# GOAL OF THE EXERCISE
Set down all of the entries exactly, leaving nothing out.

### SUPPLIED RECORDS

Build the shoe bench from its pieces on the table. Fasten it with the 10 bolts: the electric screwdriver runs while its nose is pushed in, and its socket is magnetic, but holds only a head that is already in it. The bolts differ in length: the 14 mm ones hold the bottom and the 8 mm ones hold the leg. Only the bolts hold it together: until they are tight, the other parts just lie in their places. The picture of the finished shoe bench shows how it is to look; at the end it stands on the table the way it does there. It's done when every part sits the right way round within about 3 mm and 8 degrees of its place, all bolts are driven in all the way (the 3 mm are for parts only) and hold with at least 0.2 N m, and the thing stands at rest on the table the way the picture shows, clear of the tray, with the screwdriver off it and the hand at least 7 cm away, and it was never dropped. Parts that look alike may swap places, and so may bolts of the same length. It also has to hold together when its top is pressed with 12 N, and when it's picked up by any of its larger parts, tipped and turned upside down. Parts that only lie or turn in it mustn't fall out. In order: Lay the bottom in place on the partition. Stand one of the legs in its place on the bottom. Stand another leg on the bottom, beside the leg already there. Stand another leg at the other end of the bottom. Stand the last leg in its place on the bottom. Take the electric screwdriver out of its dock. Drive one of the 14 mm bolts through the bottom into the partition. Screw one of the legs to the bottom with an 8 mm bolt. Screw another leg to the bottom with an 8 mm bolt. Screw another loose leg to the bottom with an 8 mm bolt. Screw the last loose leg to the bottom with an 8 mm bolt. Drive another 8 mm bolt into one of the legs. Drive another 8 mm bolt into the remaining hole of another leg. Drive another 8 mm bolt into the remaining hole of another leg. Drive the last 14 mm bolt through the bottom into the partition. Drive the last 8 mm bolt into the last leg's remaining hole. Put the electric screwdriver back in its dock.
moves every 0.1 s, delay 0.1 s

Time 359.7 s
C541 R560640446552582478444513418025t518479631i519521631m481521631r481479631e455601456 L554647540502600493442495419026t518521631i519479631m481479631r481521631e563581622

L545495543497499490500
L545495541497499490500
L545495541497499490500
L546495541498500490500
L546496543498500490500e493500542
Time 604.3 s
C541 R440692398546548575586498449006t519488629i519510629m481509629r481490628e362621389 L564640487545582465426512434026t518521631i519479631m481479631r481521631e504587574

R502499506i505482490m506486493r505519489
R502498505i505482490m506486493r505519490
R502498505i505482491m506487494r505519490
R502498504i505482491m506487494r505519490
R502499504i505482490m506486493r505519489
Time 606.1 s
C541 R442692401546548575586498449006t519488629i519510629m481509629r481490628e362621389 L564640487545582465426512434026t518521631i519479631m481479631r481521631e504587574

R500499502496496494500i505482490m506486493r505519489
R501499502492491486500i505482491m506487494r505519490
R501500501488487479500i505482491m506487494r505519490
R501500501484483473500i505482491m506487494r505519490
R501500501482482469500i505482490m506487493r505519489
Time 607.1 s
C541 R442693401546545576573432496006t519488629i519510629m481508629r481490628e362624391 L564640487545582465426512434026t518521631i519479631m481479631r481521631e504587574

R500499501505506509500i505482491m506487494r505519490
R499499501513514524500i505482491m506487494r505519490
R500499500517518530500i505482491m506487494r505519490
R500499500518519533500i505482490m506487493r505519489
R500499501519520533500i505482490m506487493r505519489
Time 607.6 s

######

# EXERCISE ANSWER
Build the shoe bench from its pieces on the table. Fasten it with the 10 bolts: the electric screwdriver runs while its nose is pushed in, and its socket is magnetic, but holds only a head that is already in it. The bolts differ in length: the 14 mm ones hold the bottom and the 8 mm ones hold the leg. Only the bolts hold it together: until they are tight, the other parts just lie in their places. The picture of the finished shoe bench shows how it is to look; at the end it stands on the table the way it does there. It's done when every part sits the right way round within about 3 mm and 8 degrees of its place, all bolts are driven in all the way (the 3 mm are for parts only) and hold with at least 0.2 N m, and the thing stands at rest on the table the way the picture shows, clear of the tray, with the screwdriver off it and the hand at least 7 cm away, and it was never dropped. Parts that look alike may swap places, and so may bolts of the same length. It also has to hold together when its top is pressed with 12 N, and when it's picked up by any of its larger parts, tipped and turned upside down. Parts that only lie or turn in it mustn't fall out. In order: Lay the bottom in place on the partition. Stand one of the legs in its place on the bottom. Stand another leg on the bottom, beside the leg already there. Stand another leg at the other end of the bottom. Stand the last leg in its place on the bottom. Take the electric screwdriver out of its dock. Drive one of the 14 mm bolts through the bottom into the partition. Screw one of the legs to the bottom with an 8 mm bolt. Screw another leg to the bottom with an 8 mm bolt. Screw another loose leg to the bottom with an 8 mm bolt. Screw the last loose leg to the bottom with an 8 mm bolt. Drive another 8 mm bolt into one of the legs. Drive another 8 mm bolt into the remaining hole of another leg. Drive another 8 mm bolt into the remaining hole of another leg. Drive the last 14 mm bolt through the bottom into the partition. Drive the last 8 mm bolt into the last leg's remaining hole. Put the electric screwdriver back in its dock.
moves every 0.1 s, delay 0.1 s

Time 359.7 s
C541 R560640446552582478444513418025t518479631i519521631m481521631r481479631e455601456 L554647540502600493442495419026t518521631i519479631m481479631r481521631e563581622

L545495543497499490500
L545495541497499490500
L545495541497499490500
L546495541498500490500
L546496543498500490500e493500542
Time 604.3 s
C541 R440692398546548575586498449006t519488629i519510629m481509629r481490628e362621389 L564640487545582465426512434026t518521631i519479631m481479631r481521631e504587574

R502499506i505482490m506486493r505519489
R502498505i505482490m506486493r505519490
R502498505i505482491m506487494r505519490
R502498504i505482491m506487494r505519490
R502499504i505482490m506486493r505519489
Time 606.1 s
C541 R442692401546548575586498449006t519488629i519510629m481509629r481490628e362621389 L564640487545582465426512434026t518521631i519479631m481479631r481521631e504587574

R500499502496496494500i505482490m506486493r505519489
R501499502492491486500i505482491m506487494r505519490
R501500501488487479500i505482491m506487494r505519490
R501500501484483473500i505482491m506487494r505519490
R501500501482482469500i505482490m506487493r505519489
Time 607.1 s
C541 R442693401546545576573432496006t519488629i519510629m481508629r481490628e362624391 L564640487545582465426512434026t518521631i519479631m481479631r481521631e504587574

R500499501505506509500i505482491m506487494r505519490
R499499501513514524500i505482491m506487494r505519490
R500499500517518530500i505482491m506487494r505519490
R500499500518519533500i505482490m506487493r505519489
R500499501519520533500i505482490m506487493r505519489
Time 607.6 s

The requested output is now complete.